Why is visible light, which has much longer wavelengths than x rays do, used for Bragg reflection experiments on colloidal crystals? (a) The microspheres are suspended in a liquid, and it is more difficult for x rays to penetrate liquid than it is for visible light. (b) The irregular spacing of the microspheres allows the longerwavelength visible light to produce more destructive interference than can x rays. (c) The microspheres are much larger than atoms in a crystalline solid, and in order to get interference maxima at reasonably large angles, the wavelength must be much longer than the size of the individual scatterers. (d) The microspheres are spaced more widely than atoms in a crystalline solid, and in order to get interference maxima at reasonably large angles, the wavelength must be comparable to the spacing between scattering planes.

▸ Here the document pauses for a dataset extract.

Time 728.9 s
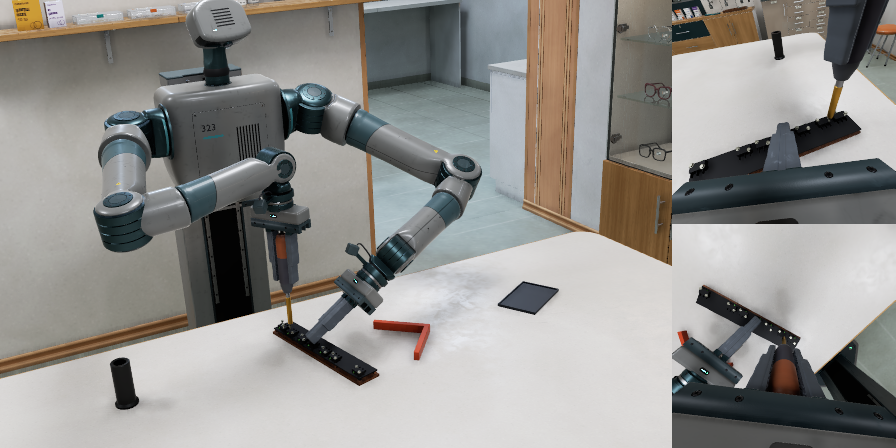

Light of wavelength 633 nm from a distant source is incident on a slit 0.750 mm wide, and the resulting diffraction pattern is observed on a screen 3.50 m away. What is the distance between the two dark fringes on either side of the central bright fringe?

Monochromatic light with wavelength 620 nm passes through a circular aperture with diameter 7.4 \(\mu\)m. The resulting diffraction pattern is observed on a screen that is 4.5 m from the aperture. What is the diameter of the Airy disk on the screen?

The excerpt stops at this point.